You have figured out chk very good. they are screwing all the small landowners.
believe me it's not just the little guy with a few acres.
you are right did not word that right. When you leave Mansfield, La. everyone is up.
Layla, you have figured out CHK's ruses. They report on a different psi than all the other gas companies and Sonris as well. This makes the volumes look different when reading the stub. When they sell to their own "affiliates", there is no way to verify what they are paying those affiliates and again, we are at the mercy of CHK to accept the per mcf price that they pay us. All we know for sure, if you get paid from multiple gas companies as I do, all the other gas companies are all within a few cents of each other and CHK is 25% to 30% less. Also, on our "no-cost" leases that show no costs......look at your check stub in between the column labels and where the numeric info starts. On the second paragraph, the first line talks about the deductions identified on the stub are limited to taxes and deductions by the operator/lessee. NEXT SENTENCE tells the story....."Deductions made by the purchaser/transporter (affiliated or non-affiliated) are not shown." Tah-dah. I read that as an admission that the deductions are happening but are not on our stubs in black and white. I call all of the tactics as camouflage.
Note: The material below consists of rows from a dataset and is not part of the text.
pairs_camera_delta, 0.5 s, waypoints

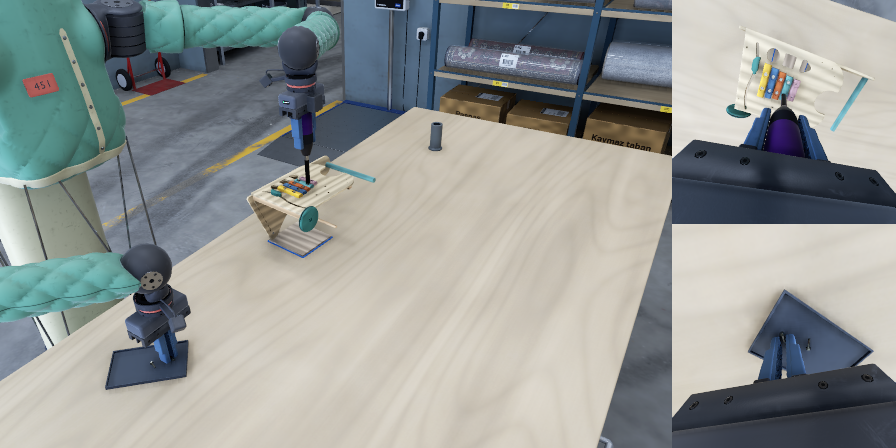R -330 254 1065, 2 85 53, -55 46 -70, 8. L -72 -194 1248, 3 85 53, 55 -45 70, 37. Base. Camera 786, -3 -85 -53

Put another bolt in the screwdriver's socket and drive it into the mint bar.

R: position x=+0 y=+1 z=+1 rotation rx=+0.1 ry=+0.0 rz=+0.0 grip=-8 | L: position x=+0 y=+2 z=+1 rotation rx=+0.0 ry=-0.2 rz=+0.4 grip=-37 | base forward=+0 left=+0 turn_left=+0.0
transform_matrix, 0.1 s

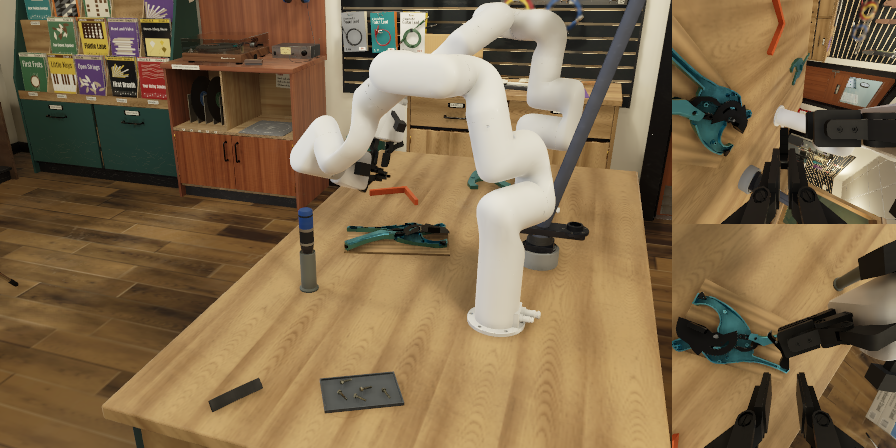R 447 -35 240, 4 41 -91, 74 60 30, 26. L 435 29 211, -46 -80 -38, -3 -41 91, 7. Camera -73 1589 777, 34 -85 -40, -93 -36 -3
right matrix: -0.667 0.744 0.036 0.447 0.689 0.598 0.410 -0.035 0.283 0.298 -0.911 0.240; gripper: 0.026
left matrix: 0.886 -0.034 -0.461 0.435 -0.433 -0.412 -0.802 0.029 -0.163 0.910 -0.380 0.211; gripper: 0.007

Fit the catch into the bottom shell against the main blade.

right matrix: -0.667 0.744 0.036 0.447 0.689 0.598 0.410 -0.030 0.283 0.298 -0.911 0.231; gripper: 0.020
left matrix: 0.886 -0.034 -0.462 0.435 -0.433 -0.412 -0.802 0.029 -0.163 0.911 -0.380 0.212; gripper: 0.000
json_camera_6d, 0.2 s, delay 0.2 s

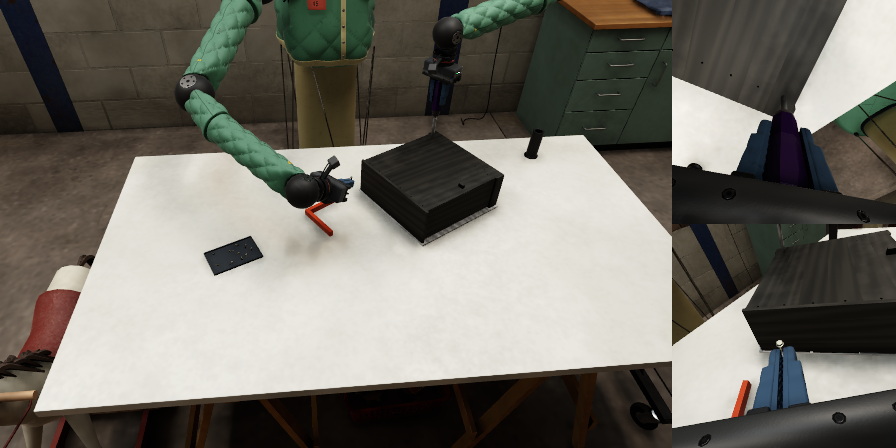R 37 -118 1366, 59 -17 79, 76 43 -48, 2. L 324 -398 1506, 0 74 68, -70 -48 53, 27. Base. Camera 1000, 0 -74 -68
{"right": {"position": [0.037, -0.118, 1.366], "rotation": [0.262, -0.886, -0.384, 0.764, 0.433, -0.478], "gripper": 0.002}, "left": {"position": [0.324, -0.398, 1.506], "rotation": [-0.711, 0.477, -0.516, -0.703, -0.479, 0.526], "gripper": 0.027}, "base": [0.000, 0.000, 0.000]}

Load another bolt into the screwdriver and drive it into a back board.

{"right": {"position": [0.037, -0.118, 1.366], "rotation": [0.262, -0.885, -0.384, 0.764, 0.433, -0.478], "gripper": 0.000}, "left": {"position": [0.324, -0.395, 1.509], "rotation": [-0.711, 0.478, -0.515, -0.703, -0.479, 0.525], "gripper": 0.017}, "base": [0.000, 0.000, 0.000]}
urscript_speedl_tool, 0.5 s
Unfortunately, my royalty checkstub has absolutely no information regarding what deductions are being taken and never has, from the very first check several years ago. There is information about the unit price, totals, mineral interest, etc and and all of the columns labeled as "tax" and "deduct" for both the lease & owner sections are filled with ".00. I wonder if Louisiana does not have any laws requiring that information be made available while Texas does? I have cousins in TX who report there is deduction info, albeit somewhat confusing info, on their checkstubs. I also have relatives in NWLa whose initial payments were substantially less than mine on unit price even though they had cost-free clauses were identical to mine. By comparing those unit prices, I was able to determine that CHK was not applying the cost-free clause and that took many months and many phone calls to finally get the correct amount to those who were being charged expenses when they should not have been. Had CHK not made the "error" (in their eyes I'm sure, anyway) of paying me correctly, no one in my family would have been any the wiser that they were being significantly shorted by the company.
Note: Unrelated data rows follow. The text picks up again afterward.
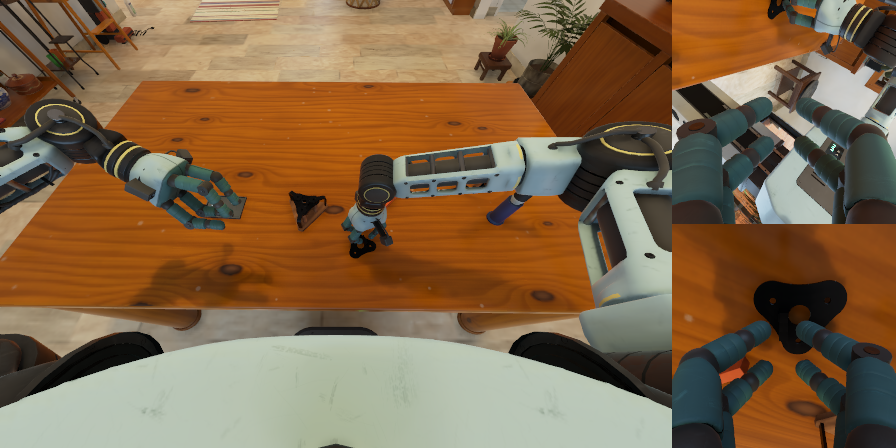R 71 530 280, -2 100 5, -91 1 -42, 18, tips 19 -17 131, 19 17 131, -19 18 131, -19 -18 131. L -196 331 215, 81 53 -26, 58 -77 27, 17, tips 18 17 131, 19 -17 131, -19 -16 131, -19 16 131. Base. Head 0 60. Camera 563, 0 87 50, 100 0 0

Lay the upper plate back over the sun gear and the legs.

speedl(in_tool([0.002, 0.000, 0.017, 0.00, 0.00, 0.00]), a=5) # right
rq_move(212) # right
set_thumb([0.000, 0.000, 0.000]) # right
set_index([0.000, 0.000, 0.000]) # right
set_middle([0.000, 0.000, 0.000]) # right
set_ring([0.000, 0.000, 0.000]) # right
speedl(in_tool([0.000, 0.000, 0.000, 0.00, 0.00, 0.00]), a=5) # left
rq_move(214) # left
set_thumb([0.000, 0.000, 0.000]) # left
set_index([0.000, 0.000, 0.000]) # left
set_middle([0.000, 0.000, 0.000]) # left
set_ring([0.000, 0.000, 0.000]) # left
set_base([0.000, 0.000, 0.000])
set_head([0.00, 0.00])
Just as an FYI, when I first started posting on this site, I reported that one of the operators had a "default" setting when paying royalties such that they did not bother to check leases but just paid with expenses and then left it up to the owner to figure out what was happening. I was pooh-pooh'd (a bit abruptly, I might add) by some of those more experienced with o&g operators that this was simply not the case and no operator would do something like that. Wonder what their opinions are now after a couple of years of watching CHK's shenanigans and the number of complaints on this site about precisely this problem?
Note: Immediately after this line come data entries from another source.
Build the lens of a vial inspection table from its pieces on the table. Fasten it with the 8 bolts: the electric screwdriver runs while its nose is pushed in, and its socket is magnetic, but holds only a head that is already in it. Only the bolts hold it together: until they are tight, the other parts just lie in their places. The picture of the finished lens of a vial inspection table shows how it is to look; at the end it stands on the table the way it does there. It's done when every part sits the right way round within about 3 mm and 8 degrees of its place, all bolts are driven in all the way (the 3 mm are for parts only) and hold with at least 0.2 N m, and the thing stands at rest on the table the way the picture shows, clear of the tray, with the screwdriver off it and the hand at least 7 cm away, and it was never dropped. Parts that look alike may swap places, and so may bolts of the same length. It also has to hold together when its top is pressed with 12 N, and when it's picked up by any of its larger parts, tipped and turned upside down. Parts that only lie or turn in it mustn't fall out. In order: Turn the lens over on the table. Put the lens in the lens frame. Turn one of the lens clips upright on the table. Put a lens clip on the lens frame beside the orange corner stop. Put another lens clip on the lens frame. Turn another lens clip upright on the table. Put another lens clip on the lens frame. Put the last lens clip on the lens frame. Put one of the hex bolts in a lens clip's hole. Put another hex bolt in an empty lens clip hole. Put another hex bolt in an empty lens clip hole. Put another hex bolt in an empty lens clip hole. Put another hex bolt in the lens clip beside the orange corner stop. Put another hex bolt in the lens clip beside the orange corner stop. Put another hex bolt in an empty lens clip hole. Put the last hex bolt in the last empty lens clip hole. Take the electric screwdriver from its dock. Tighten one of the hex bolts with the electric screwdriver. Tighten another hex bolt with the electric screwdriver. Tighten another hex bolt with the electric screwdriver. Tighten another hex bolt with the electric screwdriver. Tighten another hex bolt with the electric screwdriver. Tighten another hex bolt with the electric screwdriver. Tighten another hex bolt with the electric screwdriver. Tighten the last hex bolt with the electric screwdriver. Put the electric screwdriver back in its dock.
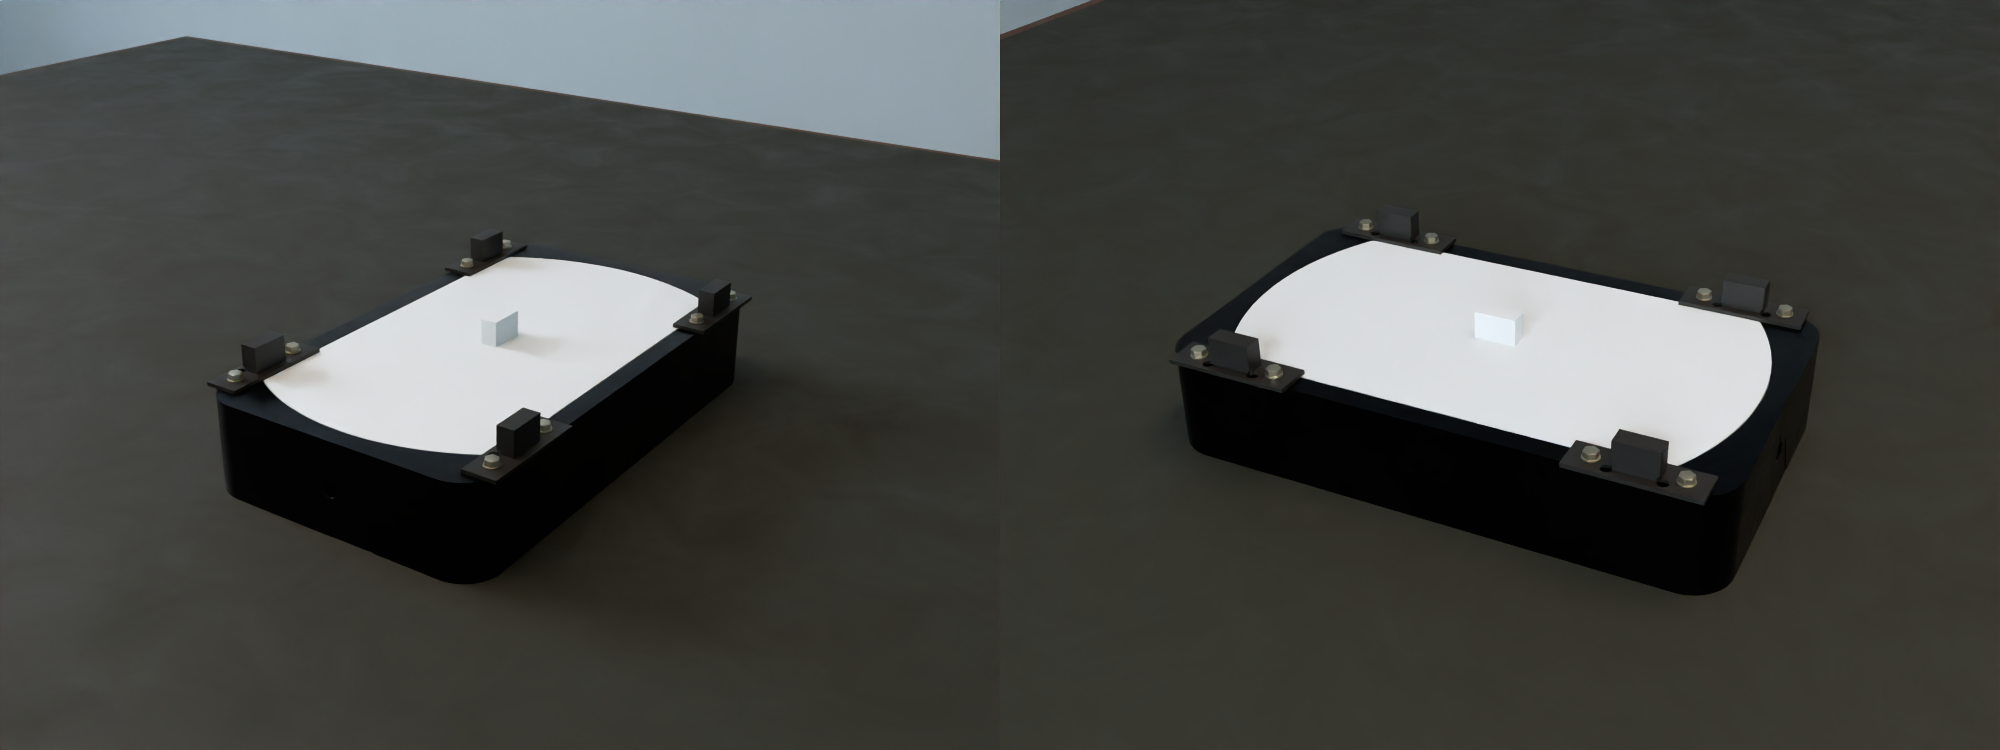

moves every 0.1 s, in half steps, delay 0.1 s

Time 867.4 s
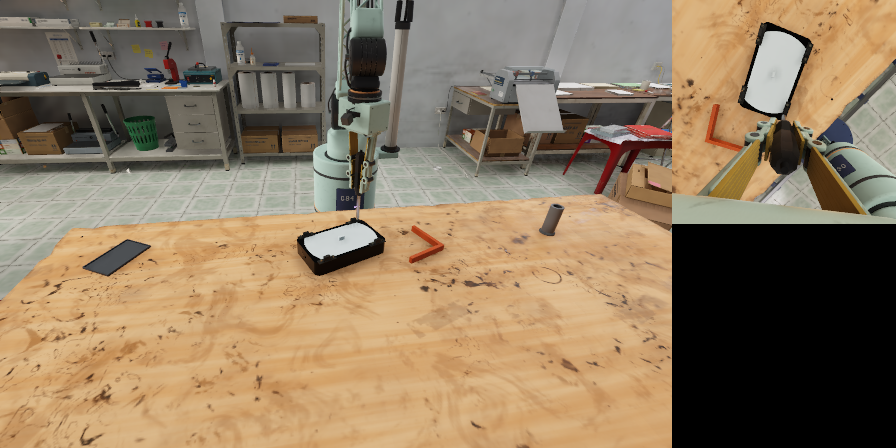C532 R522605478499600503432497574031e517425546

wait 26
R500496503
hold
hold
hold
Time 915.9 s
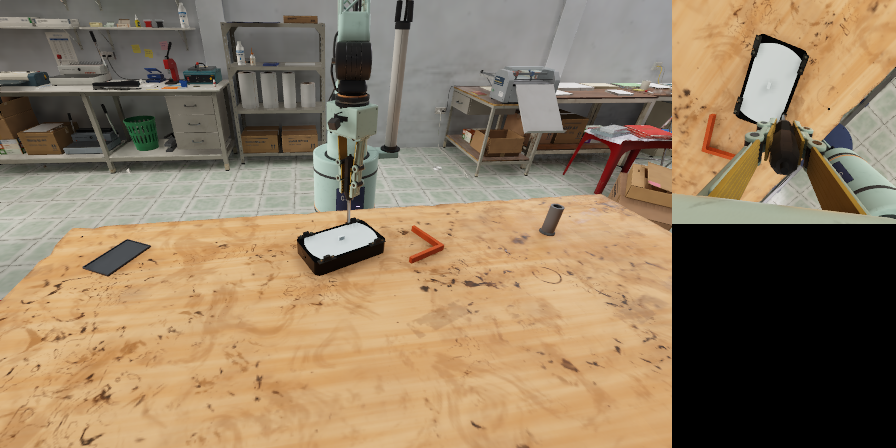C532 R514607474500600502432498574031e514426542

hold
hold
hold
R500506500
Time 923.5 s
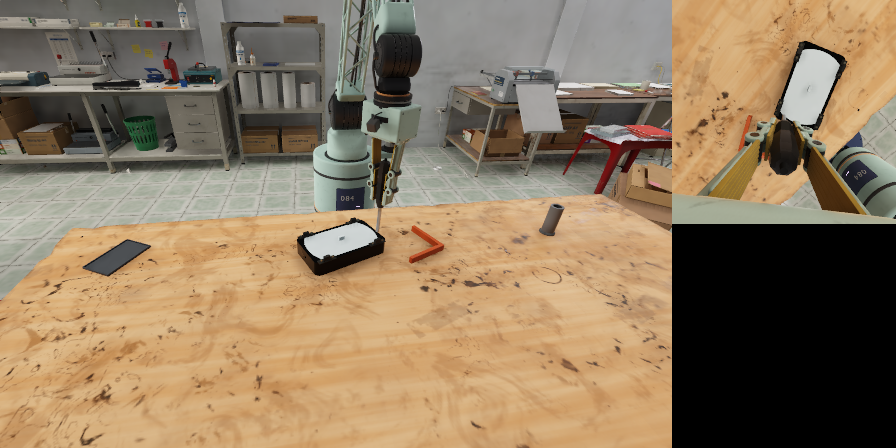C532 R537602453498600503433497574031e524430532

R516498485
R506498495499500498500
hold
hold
In Louisiana shale wells have one year of tax exempt gas. then they start showing taxes without any explanation whatsoever. the state calls the tax one thing , ckh calls it another. also from day one chk holds expenses out of your money before you get it and it is not listed and is very hard get a employee to tell you about it. also their gas prices are below what most other companies pay. good luck.
That's exactly what chk does. They are sneaky and will not reveal or explain their operating cost.
chk is crooked, maybe w/ mccledon gone its company morals will improve.
Just like the past 12 years of oil and gas opinions issued by the 9 members of the Texas Supreme Court. All Republican.